Minha ideia faz parte de um debate a respeito da relação entre prática política e mentalidades nesse mundo globalizado; mundoeste que vem se mostrando, talvez por modismo, crente demais no poderda internet como instrumento de transformação. O assunto esquentou ainda mais com a questão dos jovens indignados, que vêm se manifestando em diversas partes do mundo. Confesso que não simpatizei com a noção sociológica de indignados, já que indignação é apenas um estado de espírito, que passa assim que o opressor tira o bode da
sala; precisamos mais!
Tenho defendido dois pontos de vista:
1. Que o debate sobre o Brasil da atualidade não fique centrado apenas na conjuntura econômica mais imediata; menos ainda no moralismo generalizante – contra os políticos e a política das tais classes médias, sem rosto, tradicionalmente medrosas, pessimistas e muitasvezes manipuladas pelas forças conservadoras. A internet tem sido o seu grande meio de expressão;
2. Que alguns movimentos e segmentos sociais, em particular o movimento sindical com maior peso e tradição histórica (por isso me volto para a CUT), cumpram o papel central de propor pautas e levantar bandeiras nacionais em oposição às levantadas pelos conservadores.

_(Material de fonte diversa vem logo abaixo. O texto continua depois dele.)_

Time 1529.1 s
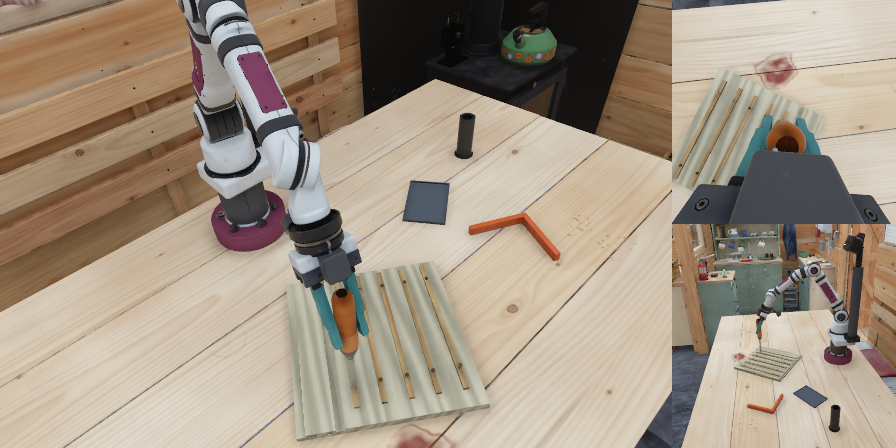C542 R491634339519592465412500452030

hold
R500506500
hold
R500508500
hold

Também tenho me voltado para a esquerda católica, que praticamente desapareceu do mapa, depois que a direita do catolicismo mundial entrou aqui fazendo ameaças e denunciando que os progressistas faziam política, ao invés de religião. Por que não inverter o discurso na atualidade e recuperar terreno, agora que ela, direita, escancarou que o seu reino também é deste mundo?
O Brasil vem crescendo cada vez mais em importância política nesse confuso mundo atual. Por que não darmos mais um passo essencial para a nossa própria libertação agora no quesito indignação, colocando nas mãos da nossa juventude bandeiras capazes de apaixonar e fazer despertar os sonhos da maioria, dos quais penso que
fazem parte as bandeiras levantadas no protesto de sexta-feira?
Com os trabalhadores nas ruas, aí sim, essas e outras bandeiras, claramente contrárias às dos especuladores, privatistas e entreguistas, entre outros inimigos históricos do nosso povo, poderiam ganhar força e legitimidade também nas redes sociais. Os jovens trabalhadores saberão ajudar nisso!
Ninguém melhor que o movimento sindical para puxá-las, com a legitimidade histórica que tem e o compromisso que precisa ter.
Ninguém melhor do que o Movimento Sindical do ABC e a CUT para sair na frente e provar que é possível!
Como disseram o poeta e também o velho revolucionário: Quem samba fica, quem não samba vai embora!